- The paper introduces ComfyUI-Copilot, an intelligent plugin that automates workflow generation and node recommendations on the ComfyUI platform using a hierarchical multi-agent framework.
- It leverages extensive curated knowledge bases—with over 7K nodes, 62K models, and 9K workflows—to generate documentation and guide installation and configuration.

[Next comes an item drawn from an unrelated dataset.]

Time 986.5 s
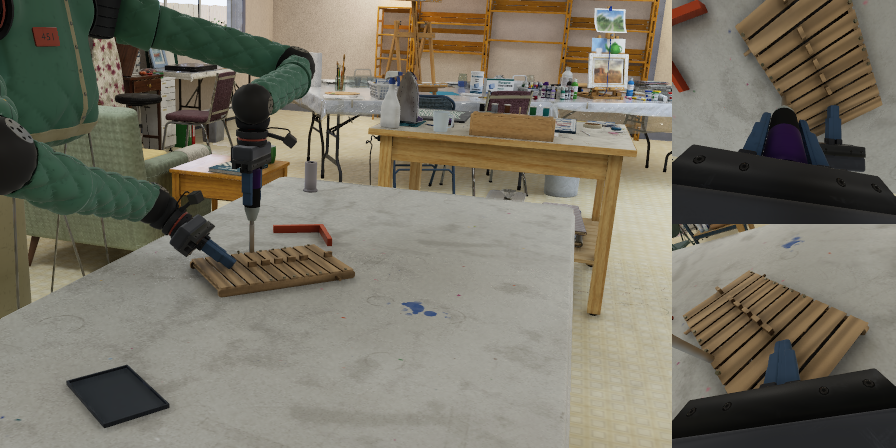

- Offline and online evaluations reveal high recall rates (over 88.5%) and strong user acceptance (65.4% for nodes, 85.9% for workflows), highlighting its practical impact.
This paper introduces ComfyUI-Copilot (2506.05010), an intelligent assistant designed as a plugin for the ComfyUI platform to address challenges users face, such as complex workflow design, limited documentation, and model configuration issues. ComfyUI-Copilot leverages LLMs within a hierarchical multi-agent framework to offer features like automated workflow generation, intelligent node and model recommendations, and ComfyUI-related question answering.
The core of the system relies on a central LLM-based assistant agent that delegates tasks to specialized worker agents supported by curated knowledge bases. The system's key functionalities include:
- Automated Workflow Generation: ComfyUI-Copilot can interpret user instructions, retrieve or synthesize relevant workflows, and load them into the ComfyUI canvas with a single click. If required nodes are missing, it provides installation guidance. Workflows are represented in graph, JSON, or code formats, with conversions enabled. The system explores generating workflows from scratch using code LLMs, including fine-tuning models like Qwen2.5-Coder-7B [hui2024qwen25codertechnicalreport] on collected workflows to improve performance.
- Node and Model Recommendation: The assistant recommends suitable nodes based on user instructions and suggests compatible checkpoint and LoRA models, considering dependencies between components (e.g., recommending LoRAs compatible with the user's diffusion model). Recommendations follow a three-stage pipeline: LLM expansion of user intent, semantic and lexical similarity-based retrieval from knowledge bases, and re-ranking based on re-ranker scores and popularity factors (upvotes, downloads, stars).
- ComfyUI-related Question Answering: The copilot provides detailed information on nodes and models, including usage, installation steps, parameter explanations, and suggestions for downstream subgraphs (e.g., recommending face swapping or image upscaling subgraphs after a KSampler node). It supports multilingual queries and responses.
- Enhanced Features: For experienced users, ComfyUI-Copilot offers prompt writing assistance to refine text prompts for image generation and a parameter search functionality that enables parallel experiments with varying parameters to find optimal settings for workflows.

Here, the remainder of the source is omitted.